The cost-cutting phase of this economic downturn is coming, and when it does it may arrive like a thunderbolt, with force and immediacy, Gartner Inc. analysts warned at a conference in Las Vegas.
IT managers may get little time, a matter of weeks perhaps, to respond to directives from the chief financial officer or the CEO to reduce expenses, said Ellen Kitzis, an analyst at the Stamford, Conn.-based firm. And the actions that managers have to take “needs to be fast and decisive.”
Among those in the audience listening to the budget cutting warnings from Kitzis and other analysts, was Mike Lyon, assistant vice president for computer operations at the University of Illinois in Urbana-Champaign. By the end of the session, he had written several pages of notes.
Lyon said the top message is to “start now,” with plans for possible cuts. “CEOs are probably going to give us two weeks if we’re lucky to come up with a well thought out plan,” he said.
The theme of the Gartner conference, its Symposium ITexpo, is “emerging trends,” and while there are many sessions looking at the latest trends in outsourcing, software services, careers and other aspects of technology and business, one theme threading through this conference is the economic picture.
Gartner set the stage for this last week by announcing that IT growth rates in the U.S. had slowed from 3.1% last year, to 2.3% this year.
At one session, an analyst listed more than two dozen steps that IT managers can take to prepare for cost-cutting directives.
Some actions, such as freezing headcount, are predictable. But Kitzis also argued that it may be possible for companies to cut layers of management as they move to more collaborative models.
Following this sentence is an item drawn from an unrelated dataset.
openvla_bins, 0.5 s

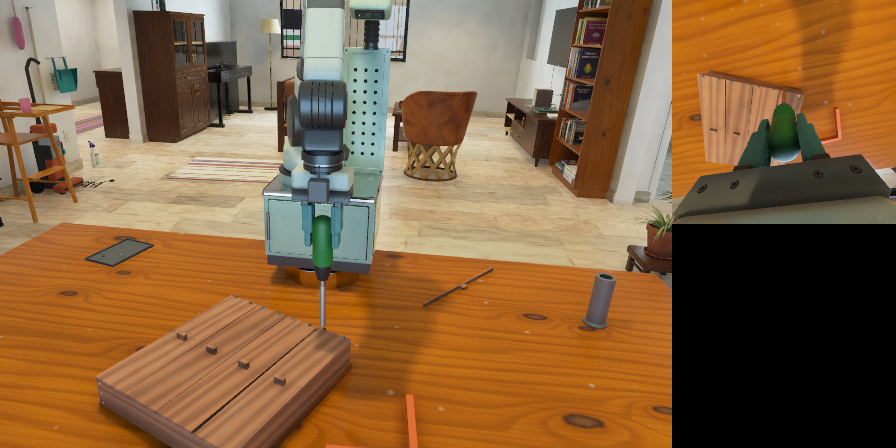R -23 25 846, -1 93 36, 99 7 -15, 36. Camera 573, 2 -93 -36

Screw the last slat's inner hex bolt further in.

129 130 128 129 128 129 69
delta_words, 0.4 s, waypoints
Flattening the organization, and learning to live with fewer managers because of hiring freezes and job openings, is something that Clint Hubbard, the CIO of the city of Albuquerque, is already dealing with.
But Hubbard said some steps, such as an increase in the number of direct reports to managers, will hurt. “I will get something less than what I’m use to, but that’s the only option,” he said, citing the economic pressures on the city.
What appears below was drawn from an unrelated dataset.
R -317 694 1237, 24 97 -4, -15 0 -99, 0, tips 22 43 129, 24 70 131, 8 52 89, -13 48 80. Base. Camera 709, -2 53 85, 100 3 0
Many of the more than two dozen suggestions made by Gartner analysts are probably familiar to many IT managers, such as controlling printing costs, power usage and increasing use of server virtualization.
Among the recommendations made by William Snyder, a software analyst, was to check invoices. He said terms and conditions negotiated by buyers for software may not be reflected in the agreement. If a software vendor is acquired, the new owner may automatically apply its standards without consulting the original agreement.
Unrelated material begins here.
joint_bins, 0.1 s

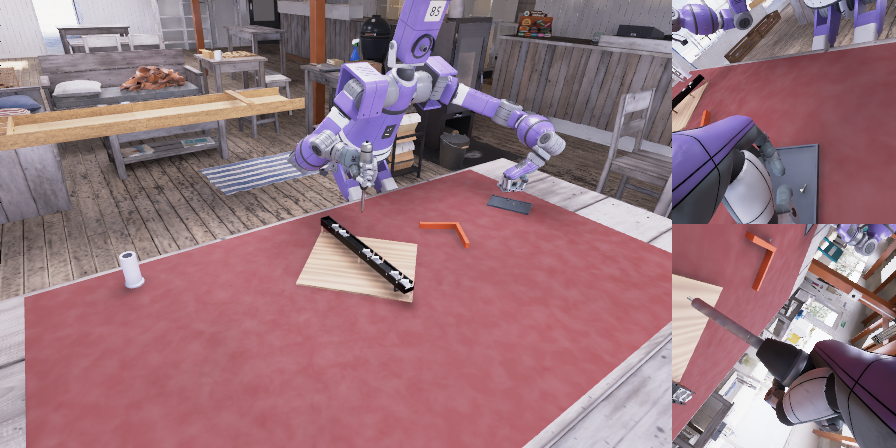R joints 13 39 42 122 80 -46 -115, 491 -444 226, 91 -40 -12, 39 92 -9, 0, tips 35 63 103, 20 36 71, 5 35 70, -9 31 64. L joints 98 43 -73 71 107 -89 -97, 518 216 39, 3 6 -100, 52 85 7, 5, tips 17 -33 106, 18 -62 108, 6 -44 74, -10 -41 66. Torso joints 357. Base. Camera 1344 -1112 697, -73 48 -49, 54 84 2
“Make sure you are getting charge the right price,” Snyder said. “This is a very simple and effective method for driving down your cost.”
Snyder also said businesses need to get rid of unused software products and modules, and make sure old products are retired when new ones are introduced. Asset management software tools can help businesses automate this process.When it comes to negotiations, customers who wait for quarter and year-end to negotiate may strike better deals, he said.
Although many companies are focused on buying “best of breed,” products, Snyder said “best of need” — a product that gets the job done, may be a better alternative. While technologists in an organization may have a strong affinity for best of breed, going for the cheaper option may save a job, he said.
Phillip Redman , an analyst covering networks and telecom, said businesses may want to use telecom expense management services to analyze expenses and get the best deal, and also root out problems such as “zero usage phones” that are no longer used but are still accruing monthly charges.
He said that could save an organization anywhere from 10% to 35% on its telecom costs.